今回用いたイオン液体は、水への溶解が極めて遅いことが知られています。イオン液体は、疎水的なイオンを含んでいるため、水にエタノールを混合することで溶解過程が劇的に早くなると予想して実験を行いました。水・エタノール混合比を変化させたところ、溶解過程が早くなるだけではなく、2成分溶媒系特有の溶解過程を見出しました。溶けるか溶けないかの臨界点近傍において、界面付近での濃度揺らぎにより、自発的に穴が開く現象が今回の実験によって初めて確認できました。
このような自発的に変化する物質をアクティブマターとよび、ナノマシンやドラックデリバリーへの応用が期待されています。今回発見された現象は新しいタイプのアクティブマターであり、非平衡現象の学術的発展だけでなく、産業的な応用も期待されます。

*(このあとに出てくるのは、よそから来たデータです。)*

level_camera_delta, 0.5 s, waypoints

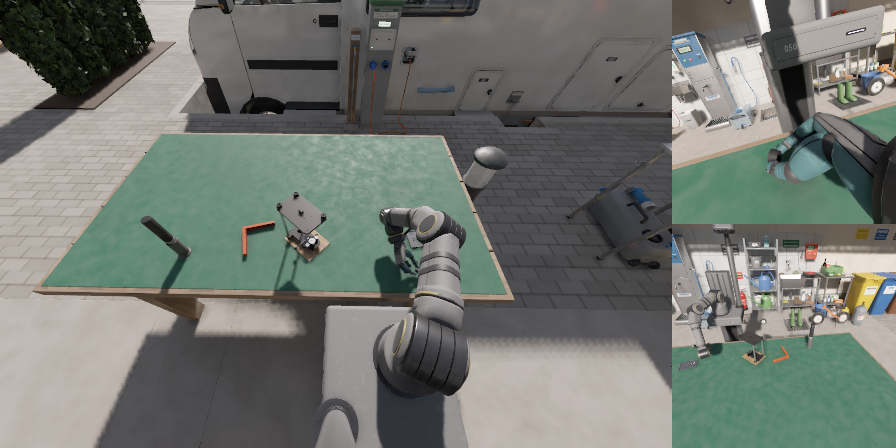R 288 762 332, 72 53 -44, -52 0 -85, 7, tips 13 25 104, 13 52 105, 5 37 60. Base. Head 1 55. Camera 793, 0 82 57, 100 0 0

■ 本研究成果は、5月10日付(英国時間)でRoyal Society of Chemistryが発行する英文誌Soft Matterに発表されました。本研究の一部は、学術振興会科学研究費補助金(基盤B No. 17H02945、挑戦的萌芽 No. 16K13865、若手B No. 17K14356)の支援を受けて行われました。
研究の背景
エタノールが水に溶けるような液体が液体溶媒に溶ける過程は、臨界点(注2)を境に変化します。臨界点より上では拡散的に溶け、下では界面付近で局所的に飽和状態になるため、界面を残したまま徐々に溶けます。このような溶解過程は、1成分の溶媒ではよく調べられていました。溶媒が2成分になると、臨界点は温度だけでなく、溶媒の成分比によって決まります。温度と異なり、溶媒の成分比は空間依存性があり、また、溶質との親和性が関わってくるため、2成分溶媒における溶解過程は複雑であることが予想されます。この2成分溶媒における溶解過程を調べた実験例は少なく、実験の行いやすいイオン液体を用いて、実験的研究を行いました。
研究の詳細
首都大学東京理学研究科物理学専攻の及川典子助教(当時。現:大阪府立大学准教授)、深川啓太(当時大学院生)、栗田玲准教授らの研究グループは、水・エタノール2成分溶媒にイオン液体を注入し、2成分溶媒への溶解過程を調べました。水・エタノールの混合比を変化させ溶解過程を調べたところ、1成分系のような界面を残したまま溶ける過程、拡散的に溶ける過程以外に、その2つの溶解過程の境目において、自発的に穴を開けながら(Active hole generation)溶解する過程を見つけました(図1)。
図1
(a) 臨界点のエタノール濃度と温度依存性:横点線は実験温度、DMIは界面を伴う溶解過程、DDは拡散的に溶解する過程を表している。DMIとDDの間にアクティブホール(AH)が生成される特異な溶解過程が存在する。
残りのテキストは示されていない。